Ecoles incendiées en Belgique : la controverse autour du programme d'éducation sexuelle qui alimente les fausses informations et les théories du complot
4 minutesEcoles incendiées en Belgique : la controverse autour du programme d’éducation sexuelle
La rentrée scolaire belge est marquée par une vive polémique concernant le programme d’« éducation à la vie relationnelle, affective et sexuelle » (Evras). Des parents mal informés s’inquiètent de l’hypersexualisation supposée de leurs enfants.
Des fausses informations et des théories du complot
Dimanche 17 septembre, environ 1 500 personnes ont manifesté à Bruxelles contre le programme d’Evras, porté par la ministre francophone de l’éducation. Certaines communautés catholiques et musulmanes y voient un projet de sexualisation des enfants, voire de pédophilie institutionnelle. Des fausses informations ont été largement diffusées, notamment par le biais des réseaux sociaux, alimentant les théories du complot.
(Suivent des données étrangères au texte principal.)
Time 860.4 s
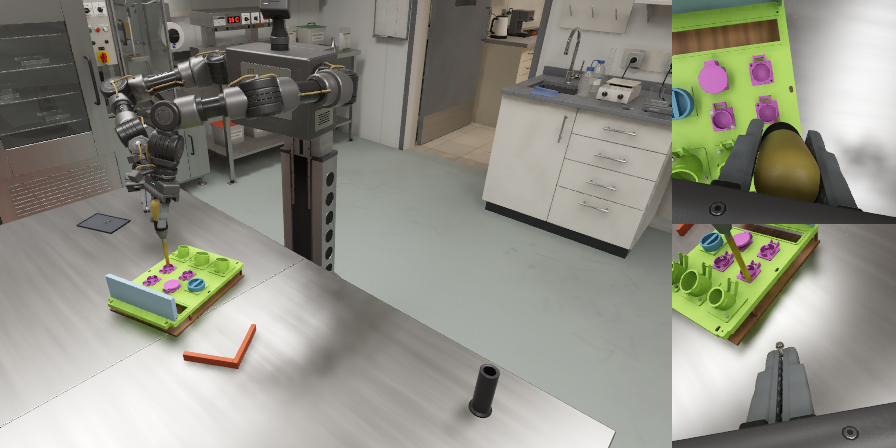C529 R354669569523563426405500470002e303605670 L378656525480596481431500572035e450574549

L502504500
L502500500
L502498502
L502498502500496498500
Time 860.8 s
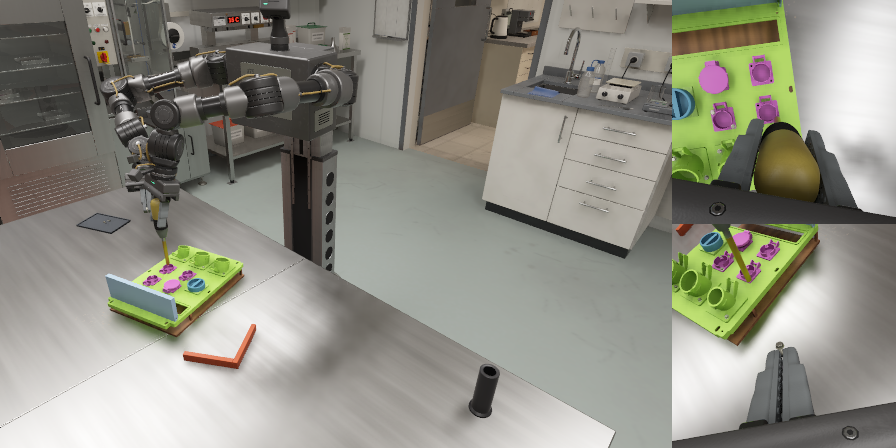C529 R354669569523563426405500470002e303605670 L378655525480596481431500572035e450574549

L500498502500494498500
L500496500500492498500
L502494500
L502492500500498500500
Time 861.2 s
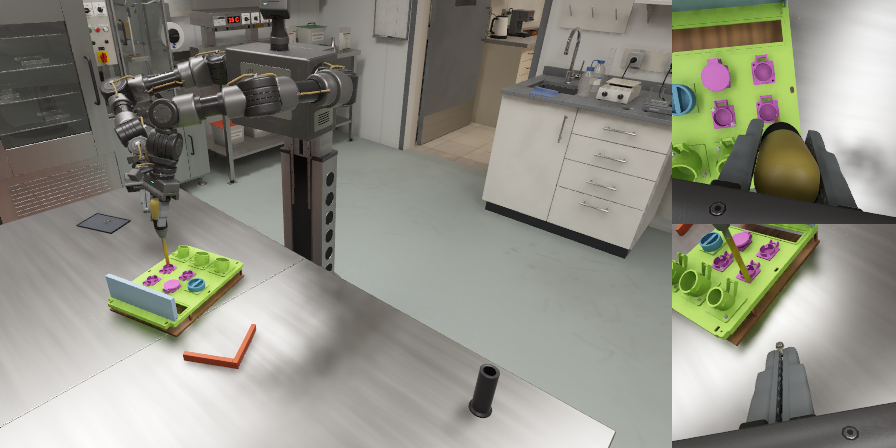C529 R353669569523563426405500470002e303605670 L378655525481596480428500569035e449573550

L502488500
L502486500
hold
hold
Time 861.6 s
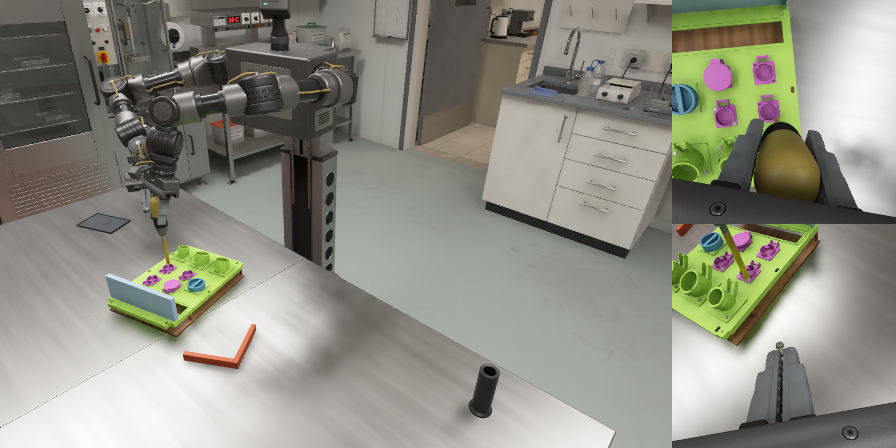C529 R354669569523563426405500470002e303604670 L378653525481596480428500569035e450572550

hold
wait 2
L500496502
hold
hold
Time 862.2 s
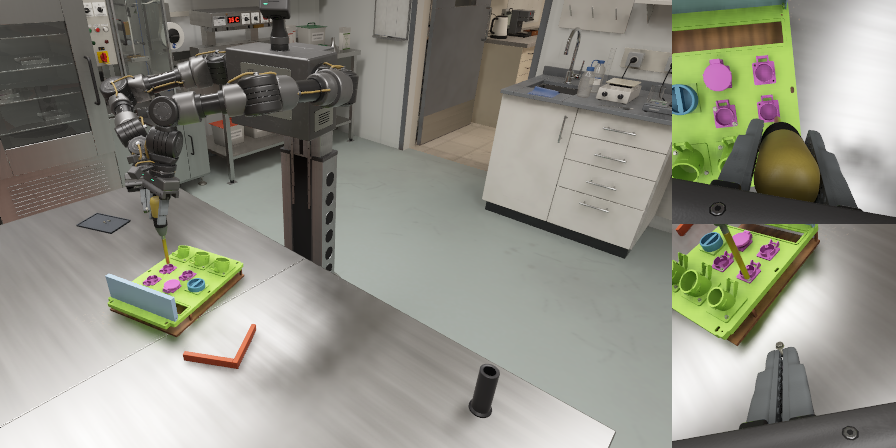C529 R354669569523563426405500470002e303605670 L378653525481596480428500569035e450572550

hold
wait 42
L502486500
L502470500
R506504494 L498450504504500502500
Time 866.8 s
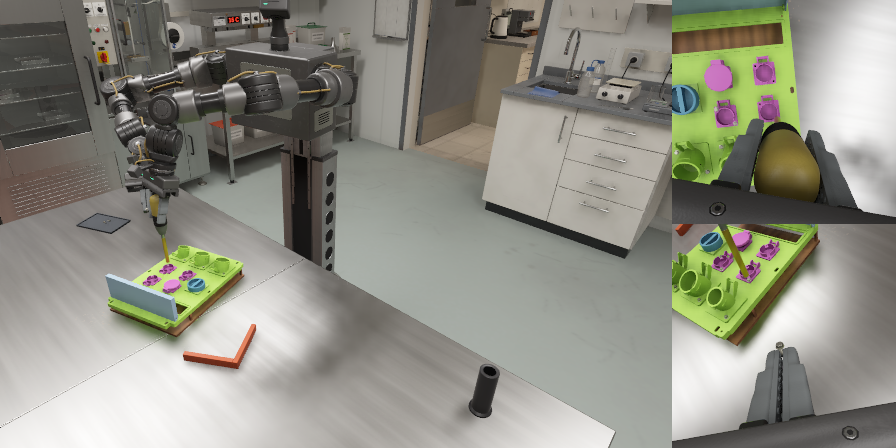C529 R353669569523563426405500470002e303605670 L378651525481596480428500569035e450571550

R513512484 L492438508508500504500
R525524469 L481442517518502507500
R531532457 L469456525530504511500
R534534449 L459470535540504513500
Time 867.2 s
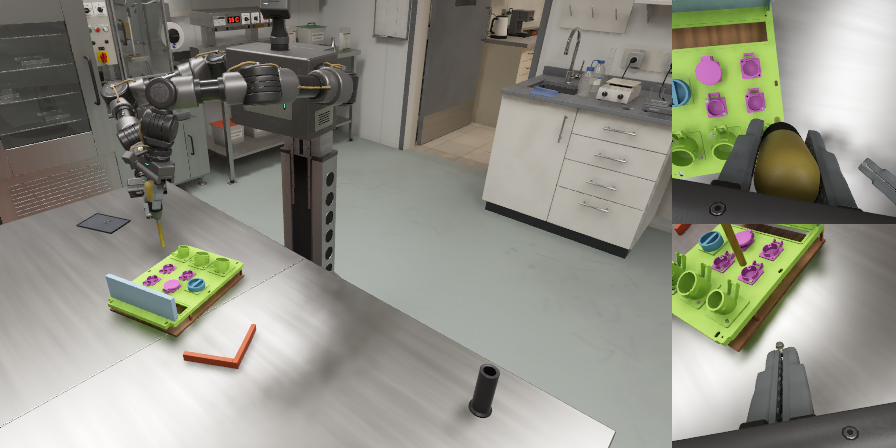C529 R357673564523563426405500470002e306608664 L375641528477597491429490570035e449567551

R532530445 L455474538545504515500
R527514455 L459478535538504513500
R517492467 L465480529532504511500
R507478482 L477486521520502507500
Un programme mal compris et des réactions exagérées
Certains témoignages relayés sur TikTok ont suscité la colère et l’inquiétude, mais ils comportent de nombreuses incohérences et approximations. Il est important de souligner que le programme d’Evras vise avant tout à promouvoir le respect d’autrui, l’égalité, et à prévenir la violence dans les relations amoureuses. Il n’est nulle part question de gestes sexuels, mais simplement de dialogues et d’échanges. Plusieurs pétitions ont été lancées, mais elles témoignent d’une certaine confusion puisqu’elles appellent à la réaction du ministre de l’éducation français, Gabriel Attal, alors que le programme Evras concerne uniquement la Belgique.
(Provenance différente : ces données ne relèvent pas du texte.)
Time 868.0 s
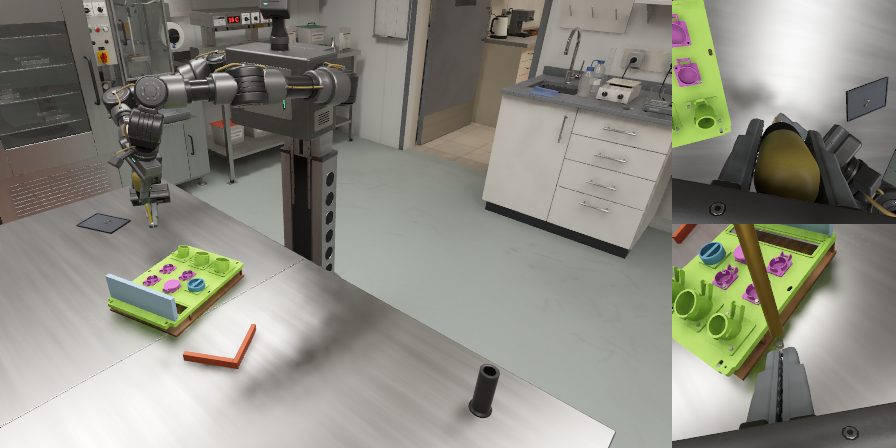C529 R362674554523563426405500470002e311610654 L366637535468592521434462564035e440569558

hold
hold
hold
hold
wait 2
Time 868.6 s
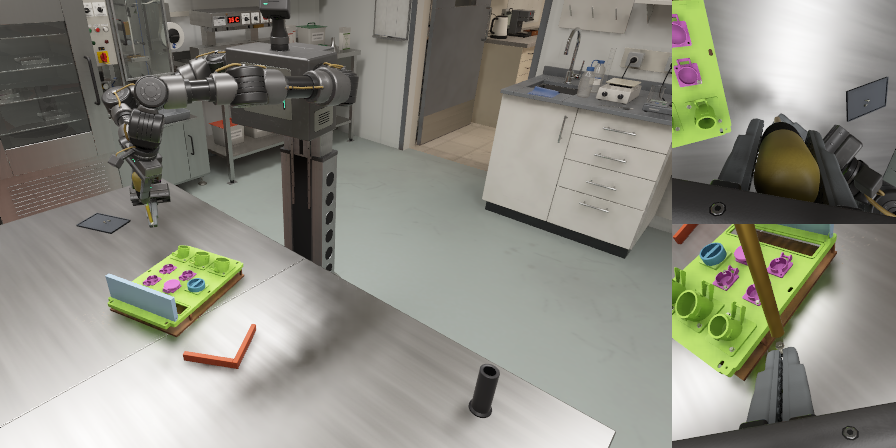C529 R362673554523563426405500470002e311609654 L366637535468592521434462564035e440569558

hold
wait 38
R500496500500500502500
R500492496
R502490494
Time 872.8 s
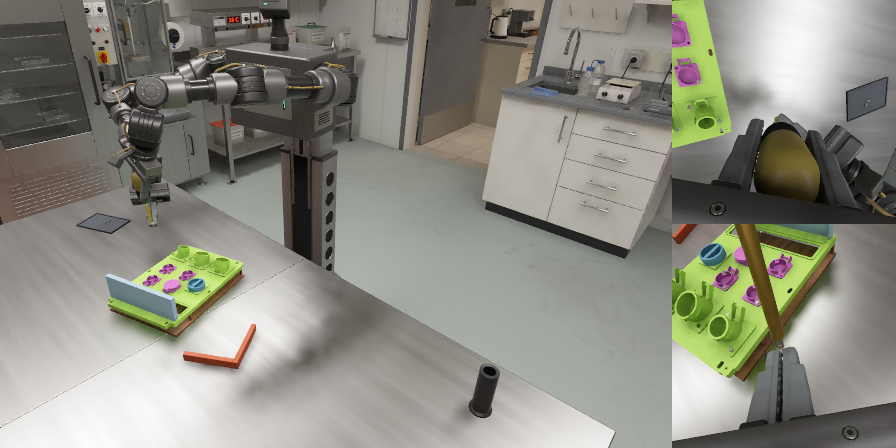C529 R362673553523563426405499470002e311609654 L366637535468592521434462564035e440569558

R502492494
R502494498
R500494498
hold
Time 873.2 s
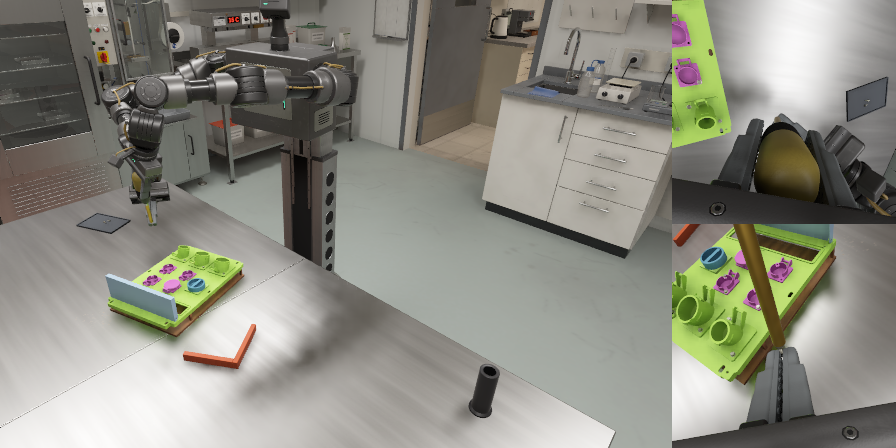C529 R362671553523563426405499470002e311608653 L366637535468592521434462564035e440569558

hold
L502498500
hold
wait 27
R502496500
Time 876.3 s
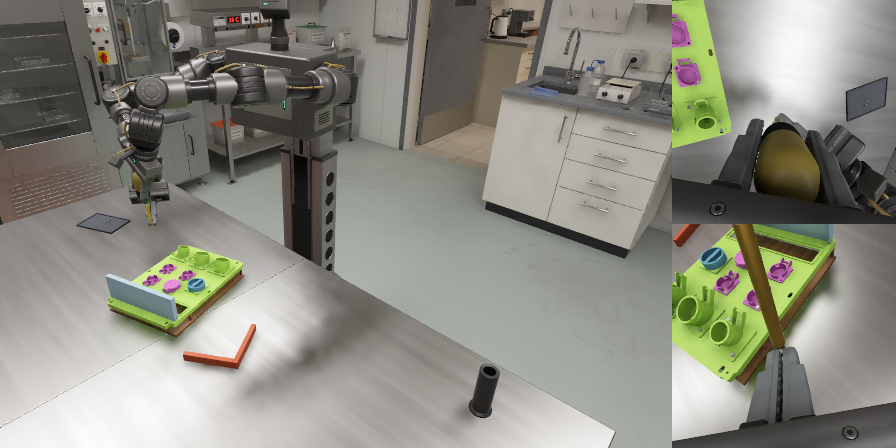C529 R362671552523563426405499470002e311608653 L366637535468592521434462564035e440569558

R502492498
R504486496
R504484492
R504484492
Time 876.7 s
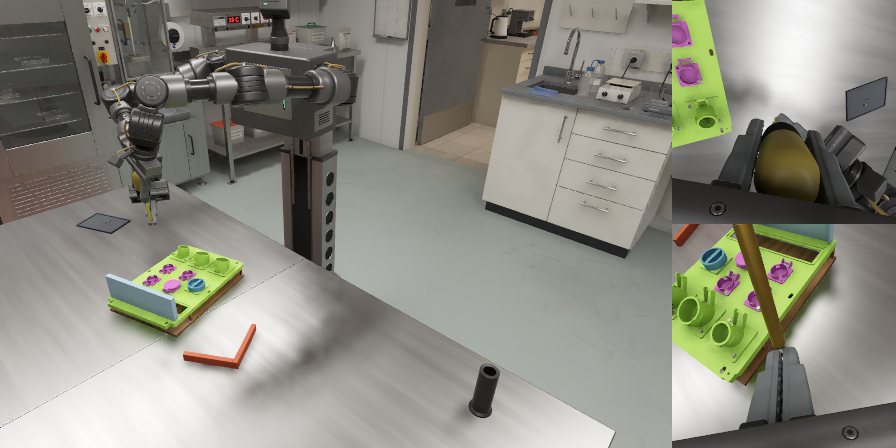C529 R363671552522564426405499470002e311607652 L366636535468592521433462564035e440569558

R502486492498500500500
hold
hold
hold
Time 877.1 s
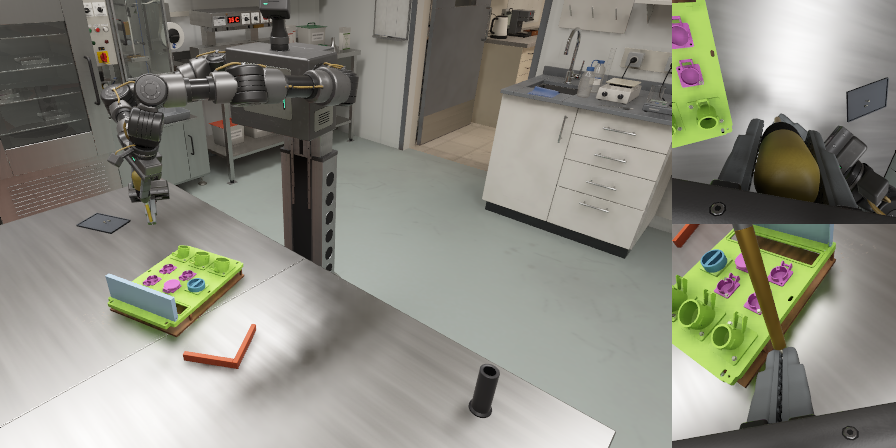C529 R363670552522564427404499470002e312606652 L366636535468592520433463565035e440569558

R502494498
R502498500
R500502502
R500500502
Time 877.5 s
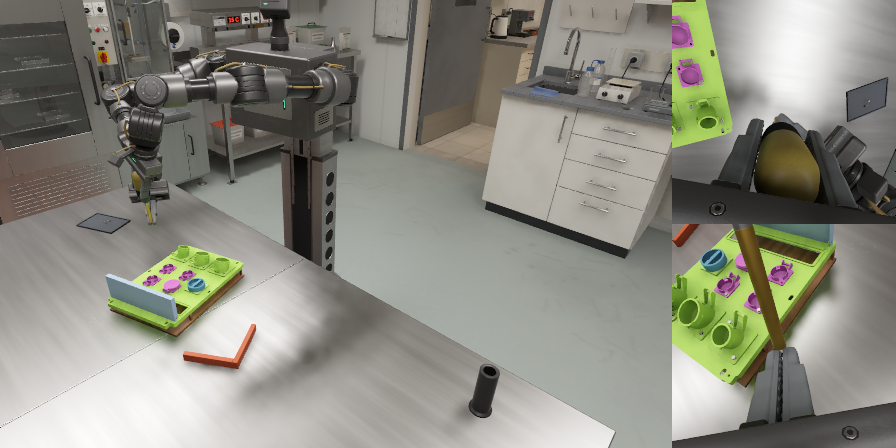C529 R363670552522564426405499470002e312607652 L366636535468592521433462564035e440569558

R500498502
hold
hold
Des pétitions alarmantes circulent sur les cours d’éducation sexuelle dans les écoles belges
Une seconde pétition apparaît vers le 13 septembre sur le site Les Lignes Bougent. Elle affirme que les cours d’éducation à la vie relationnelle, affective et sexuelle (EVRAS) vont enseigner aux enfants dès l’âge de 5 ans la masturbation, la pornographie, et les soumettre à des intervenants extérieurs. Le rappeur Roff, avec ses 800 000 abonnés, partage cette pétition sur les réseaux sociaux, appelant ses fans à la signer pour protéger les enfants. En quelques jours, elle réunit 25 000 signataires, principalement des mères.
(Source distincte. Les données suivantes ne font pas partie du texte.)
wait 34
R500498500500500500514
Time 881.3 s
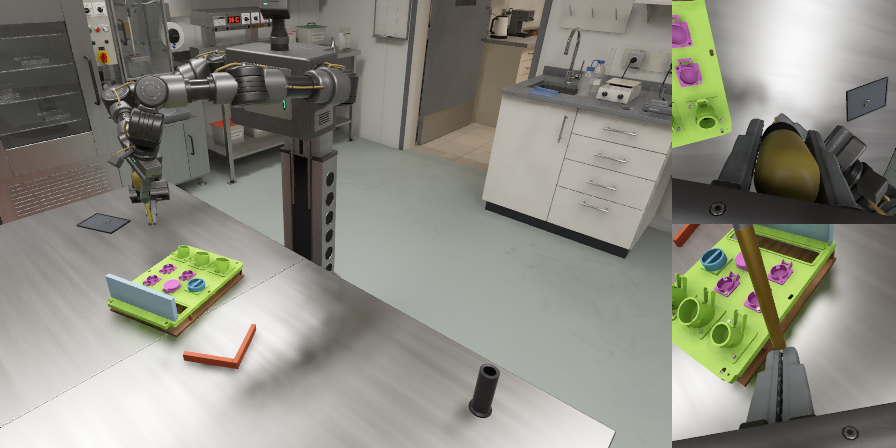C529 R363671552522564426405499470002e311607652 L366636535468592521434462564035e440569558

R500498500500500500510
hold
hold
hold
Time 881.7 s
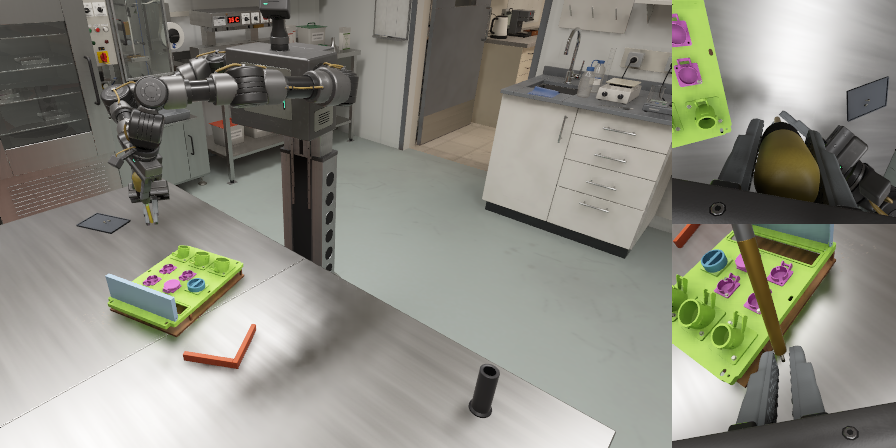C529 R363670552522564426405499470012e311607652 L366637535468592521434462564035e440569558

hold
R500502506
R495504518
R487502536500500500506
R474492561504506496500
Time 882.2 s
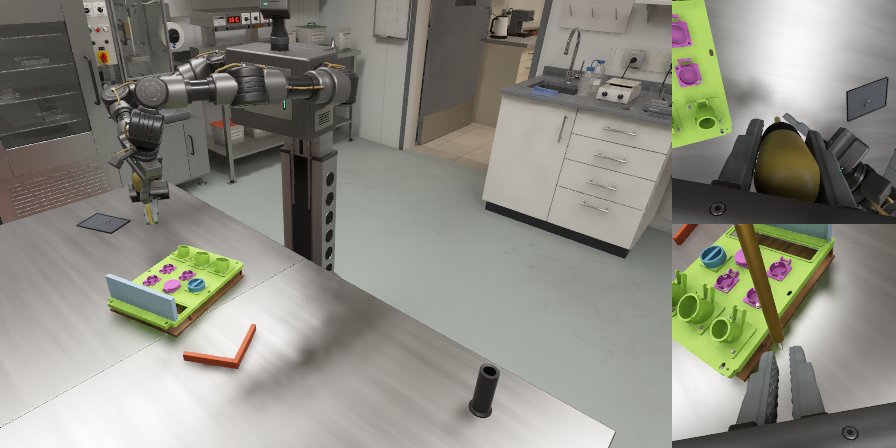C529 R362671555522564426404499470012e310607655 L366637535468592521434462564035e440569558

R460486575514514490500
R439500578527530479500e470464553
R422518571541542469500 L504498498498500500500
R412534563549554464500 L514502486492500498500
Une désinformation sur les âges et les thèmes abordés
Cependant, selon le site belge RTL, le rappeur Roff est mal informé. En réalité, les cours d’EVRAS ne visent pas les enfants de 5 et 9 ans, mais les élèves de 12 et 15 ans. Le guide Evras n’aborde la question de la masturbation qu’avec les 12-14 ans, et non dès l’âge de 5 ans. La ministre belge de l’Éducation, Caroline Désir, s’indigne de cette désinformation et déclare qu’il est inadmissible de faire peur aux parents sur ce sujet. De plus, la pornographie est discutée avec les enfants de 9-11 ans afin d’évaluer son influence positive et négative et de développer leur sens critique. Les animations sont basées sur les questions spontanées des élèves, et non sur l’imposition de thèmes.
La désinformation alimentée par des réseaux militants et conspirationnistes
La thématique des cours d’éducation sexuelle est instrumentalisée par différents réseaux militants. Certains s’opposent politiquement ou religieusement à l’EVRAS, ne voulant pas que des sujets progressistes tels que l’orientation sexuelle ou l’identité de genre soient abordés à l’école. D’autres véhiculent une vision complotiste du guide d’éducation sexuelle, l’accusant de servir des intérêts pédophiles. Une enquête a révélé un réseau de vingt-cinq personnes impliquées dans la désinformation sur l’EVRAS, faisant partie de différentes familles : théories pédocriminelles, défense de l’enfance, covidoscepticisme, médias complotistes et groupuscules religieux ultraconservateurs. Certains de ces groupes ont participé à une manifestation anti-EVRAS à Bruxelles en septembre, dénonçant de manière fantasmatique un prétendu “nouvel ordre mondial sexuel” promu par l’OMS.
Ces fausses informations sur les cours d’éducation sexuelle sont fréquentes, bien que rarement aussi répandues. En 2018, une publication alarmiste en France affirmait qu’une circulaire du ministère de l’Éducation nationale prévoyait d’aborder les questions sexuelles avec des enfants de 5 ans. Il s’agissait en réalité d’un rapport suisse sur la sexualité infantile. De même, la loi Schiappa de 2018, qui introduit la présomption de non-consentement pour les relations sexuelles avec des mineurs de moins de 15 ans, a été accusée à tort de “légaliser la pédophilie”. Des sites d’extrême droite ont également diffusé une désinformation sur une circulaire scolaire élargissant les cours d’éducation sexuelle à la notion de consentement, l’appelant “sexiscolaire” et affirmant qu’elle servait les intérêts des pédophiles.